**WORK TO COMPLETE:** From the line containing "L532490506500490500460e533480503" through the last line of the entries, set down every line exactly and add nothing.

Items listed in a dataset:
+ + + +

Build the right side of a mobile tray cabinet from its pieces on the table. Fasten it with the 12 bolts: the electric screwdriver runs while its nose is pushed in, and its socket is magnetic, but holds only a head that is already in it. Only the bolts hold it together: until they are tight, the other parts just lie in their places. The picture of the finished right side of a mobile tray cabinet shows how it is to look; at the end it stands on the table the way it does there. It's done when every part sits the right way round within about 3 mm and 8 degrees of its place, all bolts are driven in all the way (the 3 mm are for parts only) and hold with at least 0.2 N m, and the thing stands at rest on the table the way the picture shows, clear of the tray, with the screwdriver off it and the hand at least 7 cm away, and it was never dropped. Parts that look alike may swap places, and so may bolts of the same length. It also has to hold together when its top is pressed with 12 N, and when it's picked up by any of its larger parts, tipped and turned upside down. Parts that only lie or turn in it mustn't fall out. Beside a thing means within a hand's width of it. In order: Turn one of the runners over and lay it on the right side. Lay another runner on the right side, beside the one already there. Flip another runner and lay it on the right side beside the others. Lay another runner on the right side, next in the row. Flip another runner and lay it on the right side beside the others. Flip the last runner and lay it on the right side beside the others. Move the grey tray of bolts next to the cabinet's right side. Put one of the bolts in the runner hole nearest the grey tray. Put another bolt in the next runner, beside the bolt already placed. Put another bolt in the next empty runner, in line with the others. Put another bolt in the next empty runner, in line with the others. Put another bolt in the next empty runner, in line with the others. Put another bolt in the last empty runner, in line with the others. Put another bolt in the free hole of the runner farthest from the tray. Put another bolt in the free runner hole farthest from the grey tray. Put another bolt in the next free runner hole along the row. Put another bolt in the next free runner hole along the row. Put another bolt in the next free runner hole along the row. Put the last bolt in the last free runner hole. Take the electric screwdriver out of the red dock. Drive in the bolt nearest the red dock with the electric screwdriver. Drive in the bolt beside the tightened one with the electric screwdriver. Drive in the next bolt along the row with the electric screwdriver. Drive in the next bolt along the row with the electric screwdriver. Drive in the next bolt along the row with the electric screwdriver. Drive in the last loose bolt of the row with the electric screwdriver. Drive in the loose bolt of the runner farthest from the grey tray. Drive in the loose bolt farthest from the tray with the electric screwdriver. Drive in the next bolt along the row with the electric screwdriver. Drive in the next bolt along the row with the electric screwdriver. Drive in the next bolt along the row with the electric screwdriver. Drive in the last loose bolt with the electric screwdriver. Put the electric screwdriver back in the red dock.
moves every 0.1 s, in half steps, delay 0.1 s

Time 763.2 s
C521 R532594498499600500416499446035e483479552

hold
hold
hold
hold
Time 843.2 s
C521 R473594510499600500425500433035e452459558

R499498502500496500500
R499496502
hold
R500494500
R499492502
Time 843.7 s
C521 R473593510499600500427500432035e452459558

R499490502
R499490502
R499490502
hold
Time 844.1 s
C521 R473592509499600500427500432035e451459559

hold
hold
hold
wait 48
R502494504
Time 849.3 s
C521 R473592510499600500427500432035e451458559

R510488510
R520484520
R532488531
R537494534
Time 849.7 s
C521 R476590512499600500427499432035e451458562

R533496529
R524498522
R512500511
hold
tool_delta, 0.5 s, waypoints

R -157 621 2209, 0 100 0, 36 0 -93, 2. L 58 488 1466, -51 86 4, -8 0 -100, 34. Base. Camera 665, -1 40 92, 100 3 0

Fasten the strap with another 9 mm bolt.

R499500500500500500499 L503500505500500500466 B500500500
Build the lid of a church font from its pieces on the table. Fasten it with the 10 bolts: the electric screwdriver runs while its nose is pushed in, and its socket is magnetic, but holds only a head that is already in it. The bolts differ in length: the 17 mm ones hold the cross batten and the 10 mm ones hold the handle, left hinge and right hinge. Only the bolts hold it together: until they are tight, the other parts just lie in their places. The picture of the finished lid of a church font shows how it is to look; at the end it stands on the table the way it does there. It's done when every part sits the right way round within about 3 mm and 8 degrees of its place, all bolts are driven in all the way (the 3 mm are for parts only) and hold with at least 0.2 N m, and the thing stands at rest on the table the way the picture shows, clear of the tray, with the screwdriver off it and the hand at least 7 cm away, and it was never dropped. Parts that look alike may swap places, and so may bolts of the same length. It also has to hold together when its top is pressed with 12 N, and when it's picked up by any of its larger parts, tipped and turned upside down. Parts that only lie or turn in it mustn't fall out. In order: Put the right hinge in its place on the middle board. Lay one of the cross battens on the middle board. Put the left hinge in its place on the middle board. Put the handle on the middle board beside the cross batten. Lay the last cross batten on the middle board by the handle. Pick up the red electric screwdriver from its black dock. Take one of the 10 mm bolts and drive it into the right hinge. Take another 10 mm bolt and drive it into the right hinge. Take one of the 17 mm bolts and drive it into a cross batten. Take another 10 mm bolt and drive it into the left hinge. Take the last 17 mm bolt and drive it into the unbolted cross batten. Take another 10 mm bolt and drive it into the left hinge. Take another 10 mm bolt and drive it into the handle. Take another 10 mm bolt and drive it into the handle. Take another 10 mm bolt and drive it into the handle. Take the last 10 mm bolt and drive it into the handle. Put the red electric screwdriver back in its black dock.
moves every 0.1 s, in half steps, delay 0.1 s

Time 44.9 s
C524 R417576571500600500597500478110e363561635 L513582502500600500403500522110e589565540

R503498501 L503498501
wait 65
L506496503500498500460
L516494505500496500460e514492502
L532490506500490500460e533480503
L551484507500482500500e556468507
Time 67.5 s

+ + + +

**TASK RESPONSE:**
L532490506500490500460e533480503
L551484507500482500500e556468507
Time 67.5 s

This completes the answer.